Moreover, punishing Anthropic for going public with the government’s demands is “classic illegal First Amendment retaliation” and introduces “the Orwellian notion that an American company may be branded a potential adversary and saboteur of the U.S. for expressing disagreement with the government.”

It seems clear, the judge went on, that the government is attempting to make an example out of Anthropic, potentially chilling future discussions around AI ethics and safety.
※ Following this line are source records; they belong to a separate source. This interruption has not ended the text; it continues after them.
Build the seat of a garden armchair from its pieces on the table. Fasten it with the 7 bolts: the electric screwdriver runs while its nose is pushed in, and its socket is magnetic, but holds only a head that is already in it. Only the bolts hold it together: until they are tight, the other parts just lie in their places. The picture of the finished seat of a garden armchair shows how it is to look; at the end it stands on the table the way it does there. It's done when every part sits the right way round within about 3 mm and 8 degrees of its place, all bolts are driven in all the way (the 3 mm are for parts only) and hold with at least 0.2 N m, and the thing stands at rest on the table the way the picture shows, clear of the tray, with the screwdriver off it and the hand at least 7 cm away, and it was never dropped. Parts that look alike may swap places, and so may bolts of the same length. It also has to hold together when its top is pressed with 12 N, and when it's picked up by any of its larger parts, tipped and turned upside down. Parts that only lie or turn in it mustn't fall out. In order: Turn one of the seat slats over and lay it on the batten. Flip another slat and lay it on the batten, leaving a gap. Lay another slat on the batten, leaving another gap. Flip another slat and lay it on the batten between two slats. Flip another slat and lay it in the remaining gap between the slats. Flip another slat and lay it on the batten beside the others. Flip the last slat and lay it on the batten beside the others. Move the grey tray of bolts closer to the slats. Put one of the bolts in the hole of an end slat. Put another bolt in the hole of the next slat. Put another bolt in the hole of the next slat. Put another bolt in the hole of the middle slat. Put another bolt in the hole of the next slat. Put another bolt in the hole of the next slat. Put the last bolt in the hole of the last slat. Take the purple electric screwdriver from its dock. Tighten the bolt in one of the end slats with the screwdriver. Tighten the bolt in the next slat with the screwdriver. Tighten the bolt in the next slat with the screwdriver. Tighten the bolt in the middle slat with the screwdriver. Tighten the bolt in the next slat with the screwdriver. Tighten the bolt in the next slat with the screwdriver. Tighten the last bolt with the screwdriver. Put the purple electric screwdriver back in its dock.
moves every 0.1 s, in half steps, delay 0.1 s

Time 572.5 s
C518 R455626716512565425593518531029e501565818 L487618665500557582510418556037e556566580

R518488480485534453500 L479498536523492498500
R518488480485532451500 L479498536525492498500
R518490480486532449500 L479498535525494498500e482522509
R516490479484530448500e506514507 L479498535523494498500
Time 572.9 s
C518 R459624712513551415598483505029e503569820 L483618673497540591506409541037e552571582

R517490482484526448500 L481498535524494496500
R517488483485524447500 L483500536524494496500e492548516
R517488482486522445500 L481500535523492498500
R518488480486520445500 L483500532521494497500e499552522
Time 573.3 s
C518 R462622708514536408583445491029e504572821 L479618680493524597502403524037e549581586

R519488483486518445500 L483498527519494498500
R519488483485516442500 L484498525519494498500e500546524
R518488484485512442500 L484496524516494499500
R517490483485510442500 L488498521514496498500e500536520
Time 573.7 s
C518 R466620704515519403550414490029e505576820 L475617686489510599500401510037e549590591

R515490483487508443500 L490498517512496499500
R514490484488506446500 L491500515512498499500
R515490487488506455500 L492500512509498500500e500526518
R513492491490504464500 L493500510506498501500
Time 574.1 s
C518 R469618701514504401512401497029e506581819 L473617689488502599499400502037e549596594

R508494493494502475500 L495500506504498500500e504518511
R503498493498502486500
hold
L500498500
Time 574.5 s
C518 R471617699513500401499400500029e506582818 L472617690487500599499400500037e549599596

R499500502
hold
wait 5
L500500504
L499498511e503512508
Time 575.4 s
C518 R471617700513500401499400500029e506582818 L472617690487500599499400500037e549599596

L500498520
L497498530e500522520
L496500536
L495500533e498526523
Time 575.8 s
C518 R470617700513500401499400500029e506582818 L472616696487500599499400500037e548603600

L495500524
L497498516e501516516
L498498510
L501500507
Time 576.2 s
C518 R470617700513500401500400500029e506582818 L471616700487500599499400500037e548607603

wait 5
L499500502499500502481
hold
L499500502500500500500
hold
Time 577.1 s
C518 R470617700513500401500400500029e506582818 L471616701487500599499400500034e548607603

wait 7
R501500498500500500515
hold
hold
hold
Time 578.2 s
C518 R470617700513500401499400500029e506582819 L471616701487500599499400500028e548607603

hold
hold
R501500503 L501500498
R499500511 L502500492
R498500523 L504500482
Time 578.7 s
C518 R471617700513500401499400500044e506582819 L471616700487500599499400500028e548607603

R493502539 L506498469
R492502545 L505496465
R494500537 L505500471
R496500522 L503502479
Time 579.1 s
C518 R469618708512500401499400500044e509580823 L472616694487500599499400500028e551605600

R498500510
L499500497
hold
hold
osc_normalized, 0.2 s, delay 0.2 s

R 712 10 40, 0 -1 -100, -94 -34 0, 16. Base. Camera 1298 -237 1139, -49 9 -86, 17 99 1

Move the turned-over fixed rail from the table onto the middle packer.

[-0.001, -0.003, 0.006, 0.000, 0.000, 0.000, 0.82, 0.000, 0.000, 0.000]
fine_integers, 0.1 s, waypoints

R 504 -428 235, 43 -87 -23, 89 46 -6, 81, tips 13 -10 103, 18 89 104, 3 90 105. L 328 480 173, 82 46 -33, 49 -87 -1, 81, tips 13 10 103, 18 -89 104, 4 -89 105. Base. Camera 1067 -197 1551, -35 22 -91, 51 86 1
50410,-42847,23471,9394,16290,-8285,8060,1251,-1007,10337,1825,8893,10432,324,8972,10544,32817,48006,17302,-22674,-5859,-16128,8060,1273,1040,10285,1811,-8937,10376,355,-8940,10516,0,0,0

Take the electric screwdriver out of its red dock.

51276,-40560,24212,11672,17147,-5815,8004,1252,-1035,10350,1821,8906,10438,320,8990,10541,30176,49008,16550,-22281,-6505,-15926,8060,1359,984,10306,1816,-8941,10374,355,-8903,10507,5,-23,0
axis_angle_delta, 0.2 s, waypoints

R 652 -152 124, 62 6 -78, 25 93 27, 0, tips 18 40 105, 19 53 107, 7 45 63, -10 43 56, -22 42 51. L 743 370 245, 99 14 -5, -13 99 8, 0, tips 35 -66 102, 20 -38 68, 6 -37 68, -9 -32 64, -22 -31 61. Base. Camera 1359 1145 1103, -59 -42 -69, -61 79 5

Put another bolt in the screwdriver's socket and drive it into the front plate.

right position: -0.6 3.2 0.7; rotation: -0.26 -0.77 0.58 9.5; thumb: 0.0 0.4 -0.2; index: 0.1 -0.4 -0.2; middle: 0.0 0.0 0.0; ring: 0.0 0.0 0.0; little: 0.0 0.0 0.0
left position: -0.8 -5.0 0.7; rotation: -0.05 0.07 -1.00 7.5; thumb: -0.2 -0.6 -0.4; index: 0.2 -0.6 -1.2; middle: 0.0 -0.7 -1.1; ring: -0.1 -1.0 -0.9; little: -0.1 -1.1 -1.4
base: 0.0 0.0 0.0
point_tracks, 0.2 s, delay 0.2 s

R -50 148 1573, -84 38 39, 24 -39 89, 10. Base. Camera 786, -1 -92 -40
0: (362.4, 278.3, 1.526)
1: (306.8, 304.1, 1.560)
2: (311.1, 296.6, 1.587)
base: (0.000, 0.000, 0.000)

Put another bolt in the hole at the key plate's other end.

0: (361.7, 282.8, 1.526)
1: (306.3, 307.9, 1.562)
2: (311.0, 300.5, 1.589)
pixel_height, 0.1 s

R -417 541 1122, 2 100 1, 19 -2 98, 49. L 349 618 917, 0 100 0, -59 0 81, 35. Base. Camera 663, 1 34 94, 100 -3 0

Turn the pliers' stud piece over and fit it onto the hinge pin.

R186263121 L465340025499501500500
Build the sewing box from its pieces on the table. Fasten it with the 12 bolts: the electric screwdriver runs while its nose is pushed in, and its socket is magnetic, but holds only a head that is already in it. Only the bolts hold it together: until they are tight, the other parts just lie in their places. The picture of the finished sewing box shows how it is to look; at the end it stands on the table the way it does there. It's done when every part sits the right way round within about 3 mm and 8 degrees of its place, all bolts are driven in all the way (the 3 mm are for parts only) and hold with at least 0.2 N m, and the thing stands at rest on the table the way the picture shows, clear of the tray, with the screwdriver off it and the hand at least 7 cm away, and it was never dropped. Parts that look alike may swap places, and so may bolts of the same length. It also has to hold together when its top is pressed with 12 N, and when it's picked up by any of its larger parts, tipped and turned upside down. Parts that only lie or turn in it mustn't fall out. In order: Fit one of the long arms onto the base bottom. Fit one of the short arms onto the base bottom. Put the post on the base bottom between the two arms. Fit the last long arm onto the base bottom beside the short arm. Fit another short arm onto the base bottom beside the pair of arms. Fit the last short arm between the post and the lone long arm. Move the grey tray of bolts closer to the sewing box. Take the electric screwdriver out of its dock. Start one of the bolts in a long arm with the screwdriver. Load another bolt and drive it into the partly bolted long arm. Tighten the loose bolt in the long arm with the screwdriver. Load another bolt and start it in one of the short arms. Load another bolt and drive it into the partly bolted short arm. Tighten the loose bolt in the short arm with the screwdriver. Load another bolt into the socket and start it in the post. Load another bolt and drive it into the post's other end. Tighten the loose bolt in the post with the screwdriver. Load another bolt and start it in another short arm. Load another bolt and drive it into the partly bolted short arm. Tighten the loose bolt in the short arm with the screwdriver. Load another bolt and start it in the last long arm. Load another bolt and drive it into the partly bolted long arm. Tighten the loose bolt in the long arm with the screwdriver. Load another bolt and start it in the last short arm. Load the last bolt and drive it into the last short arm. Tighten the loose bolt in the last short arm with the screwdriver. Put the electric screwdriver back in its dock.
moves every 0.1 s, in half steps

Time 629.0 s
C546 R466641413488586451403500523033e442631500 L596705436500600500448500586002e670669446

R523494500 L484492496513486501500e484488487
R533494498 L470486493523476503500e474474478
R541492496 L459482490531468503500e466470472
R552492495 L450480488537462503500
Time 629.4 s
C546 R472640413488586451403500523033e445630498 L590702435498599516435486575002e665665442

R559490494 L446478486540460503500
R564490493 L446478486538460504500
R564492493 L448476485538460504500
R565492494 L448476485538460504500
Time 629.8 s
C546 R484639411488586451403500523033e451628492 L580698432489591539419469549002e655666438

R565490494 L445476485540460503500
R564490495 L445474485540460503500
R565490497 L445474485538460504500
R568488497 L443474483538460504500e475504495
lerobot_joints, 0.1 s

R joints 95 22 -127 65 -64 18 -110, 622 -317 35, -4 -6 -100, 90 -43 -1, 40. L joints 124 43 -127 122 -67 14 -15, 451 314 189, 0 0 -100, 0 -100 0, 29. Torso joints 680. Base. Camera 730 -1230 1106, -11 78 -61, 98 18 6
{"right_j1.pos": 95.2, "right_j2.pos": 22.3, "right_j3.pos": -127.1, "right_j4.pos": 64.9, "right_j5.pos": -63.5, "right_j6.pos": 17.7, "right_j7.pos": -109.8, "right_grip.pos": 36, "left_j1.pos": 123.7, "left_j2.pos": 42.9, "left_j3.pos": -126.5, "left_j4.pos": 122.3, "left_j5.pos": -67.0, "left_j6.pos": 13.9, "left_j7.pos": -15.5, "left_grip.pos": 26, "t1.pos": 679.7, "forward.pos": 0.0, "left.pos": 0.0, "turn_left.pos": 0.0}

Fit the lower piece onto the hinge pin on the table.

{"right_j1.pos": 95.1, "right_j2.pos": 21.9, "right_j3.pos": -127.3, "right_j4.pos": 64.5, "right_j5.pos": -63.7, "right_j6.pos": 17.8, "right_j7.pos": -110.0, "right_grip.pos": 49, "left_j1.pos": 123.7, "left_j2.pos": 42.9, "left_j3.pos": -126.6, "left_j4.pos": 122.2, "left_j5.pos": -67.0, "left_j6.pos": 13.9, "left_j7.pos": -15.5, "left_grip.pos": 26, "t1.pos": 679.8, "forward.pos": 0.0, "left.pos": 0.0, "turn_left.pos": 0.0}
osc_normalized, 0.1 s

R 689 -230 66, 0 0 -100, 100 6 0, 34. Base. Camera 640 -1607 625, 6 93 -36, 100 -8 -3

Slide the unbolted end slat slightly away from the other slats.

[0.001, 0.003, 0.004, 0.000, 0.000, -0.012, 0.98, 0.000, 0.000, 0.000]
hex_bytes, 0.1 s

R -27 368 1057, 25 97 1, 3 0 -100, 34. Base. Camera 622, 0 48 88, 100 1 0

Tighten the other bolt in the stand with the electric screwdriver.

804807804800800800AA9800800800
“At bottom, Anthropic has shown that these broad punitive measures were likely unlawful and that it is suffering irreparable harm from them. Numerous amici have also described wide-ranging harm to the public interest, including the chilling of open discussion about important topics in AI safety,” Lin wrote.

The Pentagon has seven days to appeal Lin’s ruling, after which it will take effect.

Many observers, including Catholics, have expressed appreciation for Anthropic’s decision to make a principled stand against the government’s demands. A group of 14 Catholic moral theologians and ethicists had filed an amicus brief in the case stating that the teaching of the Catholic Church supports Anthropic’s decision to reject the Pentagon’s demands.

“Anthropic, in the red lines it has drawn for the use of its products on domestic mass surveillance and autonomous weapons systems, sought to uphold minimal standards of ethical conduct for technical progress. In doing so, Anthropic was acting as a responsible and moral corporate citizen, not as a threat to the safety of the American supply chain,” the authors of the brief wrote.

The Catholic authors of the brief stress, however, that the Church’s reasons for opposing autonomous weapons and mass surveillance are not merely pragmatic. Any use of weapons capable of making wartime decisions on their own without human input violates the Catholic principle of “just war,” and a widespread surveillance regime by the military would undermine the dignity of those being surveilled, the scholars wrote.